Well, we went to Paris for fashion week to experience chic in its birth hole. We forgot to film the show we went to, and effectively used the whole trip as an excuse to get free drinks with good looking people.

Actually that’s not entirely true, we did do some culture, and tried to make the french like us (they didn’t, the english are ‘gauche’). Apparently its quite difficult to get cultured during Paris fashion week anyway, because the queues for the catacombs were hours long, we got rejected from a marionette show in the park, and the only the place that would take us was the Pompidou Centre. Worked out for us anyway, because the stormy weather view over Paris at the top of the escalator gave us a certain je ne sais quoi for the video. Jean Cocteau eat your heart out, and screw you catacombs we didn’t want to see you anyway.

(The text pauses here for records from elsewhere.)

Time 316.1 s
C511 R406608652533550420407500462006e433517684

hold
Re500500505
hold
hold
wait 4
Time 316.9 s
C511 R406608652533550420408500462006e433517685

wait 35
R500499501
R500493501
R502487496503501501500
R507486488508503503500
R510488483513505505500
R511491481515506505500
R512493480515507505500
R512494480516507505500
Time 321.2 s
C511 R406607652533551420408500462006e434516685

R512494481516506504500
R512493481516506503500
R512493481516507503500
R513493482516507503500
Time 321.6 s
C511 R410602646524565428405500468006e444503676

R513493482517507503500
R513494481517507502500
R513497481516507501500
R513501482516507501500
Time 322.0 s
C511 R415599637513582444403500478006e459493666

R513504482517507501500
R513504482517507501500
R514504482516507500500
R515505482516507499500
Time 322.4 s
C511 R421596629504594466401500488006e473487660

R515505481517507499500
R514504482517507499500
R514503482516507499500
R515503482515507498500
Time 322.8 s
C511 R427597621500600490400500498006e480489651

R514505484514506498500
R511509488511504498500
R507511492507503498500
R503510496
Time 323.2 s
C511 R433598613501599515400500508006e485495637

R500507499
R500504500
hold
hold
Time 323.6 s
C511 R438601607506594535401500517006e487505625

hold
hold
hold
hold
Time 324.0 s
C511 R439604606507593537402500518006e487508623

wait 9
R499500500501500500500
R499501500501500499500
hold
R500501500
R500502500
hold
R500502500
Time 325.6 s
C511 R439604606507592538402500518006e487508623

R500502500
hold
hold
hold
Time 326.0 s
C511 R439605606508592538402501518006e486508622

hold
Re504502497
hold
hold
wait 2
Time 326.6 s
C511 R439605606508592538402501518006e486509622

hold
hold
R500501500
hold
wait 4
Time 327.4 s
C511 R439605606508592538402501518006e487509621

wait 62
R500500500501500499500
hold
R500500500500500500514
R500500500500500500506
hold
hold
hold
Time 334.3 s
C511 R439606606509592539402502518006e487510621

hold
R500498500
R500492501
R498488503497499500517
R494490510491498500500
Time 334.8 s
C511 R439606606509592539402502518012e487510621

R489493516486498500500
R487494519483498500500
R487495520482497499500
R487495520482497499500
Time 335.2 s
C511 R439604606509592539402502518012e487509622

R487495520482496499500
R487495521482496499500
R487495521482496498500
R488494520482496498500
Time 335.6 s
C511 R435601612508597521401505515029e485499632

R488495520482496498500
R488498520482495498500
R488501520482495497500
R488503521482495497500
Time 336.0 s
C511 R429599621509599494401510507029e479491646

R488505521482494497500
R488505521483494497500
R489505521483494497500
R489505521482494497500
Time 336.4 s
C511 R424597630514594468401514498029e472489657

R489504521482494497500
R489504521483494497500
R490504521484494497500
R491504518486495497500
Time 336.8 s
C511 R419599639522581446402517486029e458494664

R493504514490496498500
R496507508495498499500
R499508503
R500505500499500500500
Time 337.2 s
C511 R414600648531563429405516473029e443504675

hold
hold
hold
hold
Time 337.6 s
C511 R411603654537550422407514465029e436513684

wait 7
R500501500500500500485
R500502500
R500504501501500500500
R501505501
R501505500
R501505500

There was also this party in a church where an actual tree with roots was elevated over the dj, and you could only drink sake. You could say God’s house party kicked off, and luckily we’re Kosher so we knew we could behave badly without the worry of the next mornings hail mary’s. We were meant to go to a fashion party after that but again, we got distracted. Ended up at a vast parisian house party surrounded by girls singing and bleeding Cher. Who knew she had such a French following.

The next day we photobombed our way through montmatre and face planted into crepes, before joining forces with the rest of the unemployed contingent and finding the eiffel towers’ dwarf cousin. It then started raining, so obviously that meant we were incapable of making any of the rest of our appointments, and instead ate soggy croissants before heading to another party. They were still delicious for the record. Ended up in a sex club with 52 rooms. I don’t recommend touching anything anywhere in that club ever/ take hand sanitiser. Thank you to our friends at Marfa for providing the swings and whips though.

Woke up feeling used and abused by Paris, but in a good way. Got a really shitty air bnb review but everyone knows the french have it in for the English anyway. I think this relationship is always going to be unrequited love. Made it onto the Eurostar in time for a light refreshment. Paris, we’ll be back.